Первый текст, отразивший всю гордость Москвы, ставшей субъектом духовной власти, веками принадлежавшей Византии, был написан между 1460 и 1462 г. Автор его неизвестен, хотя и существует гипотеза, согласно которой им был главный южнославянский «плетельщик словес» Пахомий Логофет. В длинном заглавии раскрывается содержание текста: «Слово избрано от Святых Писании, еже на латыню, и сказание о ставлении осмого сбора латыньскаго, и о извержении Сидора прелестнаго, и о поставлении в Рустеи земли митрополитов, о сих же похвала благоверному великому князю Василыо Васильевичи) всея Руси».
Перед нами не столько полемический «трактат», сколько летописная история, конечно же, тенденциозно освещающая события, которые привели Москву к провозглашению церковной независимости. Два содержащихся в заглавии термина — «Слово» (проповедь, наставление) и «Сказание» (повествование) — являются жанровыми определениями. При этом первый из них, согласно древнерусской традиции, может быть соотнесен с финальным панегириком (в котором слышатся отголоски «Слова» Илариона Киевского). Второй же больше соответствует общему характеру произведения. Не исключено, что в некотором смысле необычное двойное определение («Слово» и «Сказание») является плодом труда компилятора. И вновь, как мы неоднократно замечали по поводу различных произведений Slavia Orthodoxa, трудно установить границы индивидуального авторского труда. Возможно, дошедший до нас текст является окончательной, формальной и концептуальной обработкой существовавшего ранее материала. Допуская, что последним редактором был, действительно, Пахомий Логофет, естественно предположить, что он широко пользовался трудами предшественников и различными повествовательными источниками. Поэтому «Слово», в конечном счете, не выпадает из той летописной формы, которая в XV в., так же, как и в XI в., включала в себя всю литературную технику русских земель.

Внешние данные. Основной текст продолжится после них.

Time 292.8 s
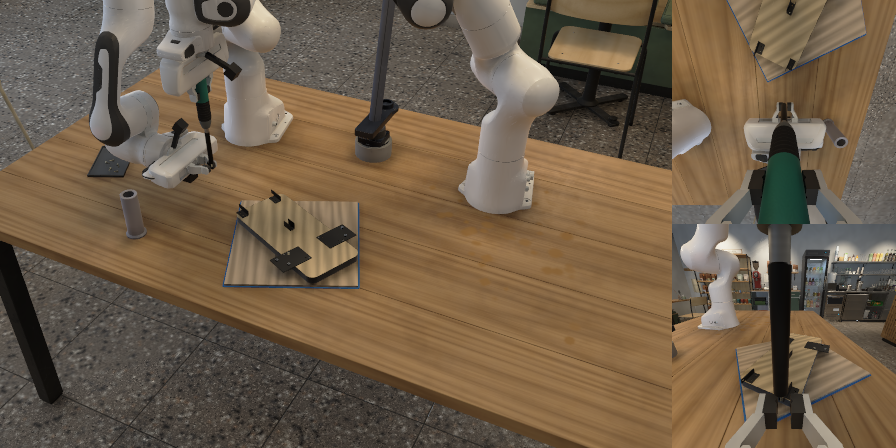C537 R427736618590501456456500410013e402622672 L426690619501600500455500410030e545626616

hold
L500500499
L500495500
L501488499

Первая часть «Сказания» о Флорентийском Соборе, вплоть до низложения Исидора, вне всякого сомнения, не принадлежит перу Пахомия: автор нового варианта почти дословно переписал «Историю Флорентийского Собора» Симеона Суздальского — текст, в то время хорошо известный и включенный в Московскую летопись второй половины XV в.
Помимо специфической текстуальной критики, сочинение интересно не столько собранными в нем компилятивными элементами, сколько общей концепцией и стилем, в которых воплотилась «антилатинская» полемика. Писатель использует все свои ораторские возможности для «исторической интерпретации», которая доказывала бы законное право великого князя Московского самолично назначать митрополита, подменяя собой традиционного главу православного мира, Византийского императора. Защитник Василия Васильевича не оперирует юридическими терминами, но стремится доказать (или, лучше, «показать» якобы в силу теологической очевидности) естественный переход религиозной миссии от Византии к Москве.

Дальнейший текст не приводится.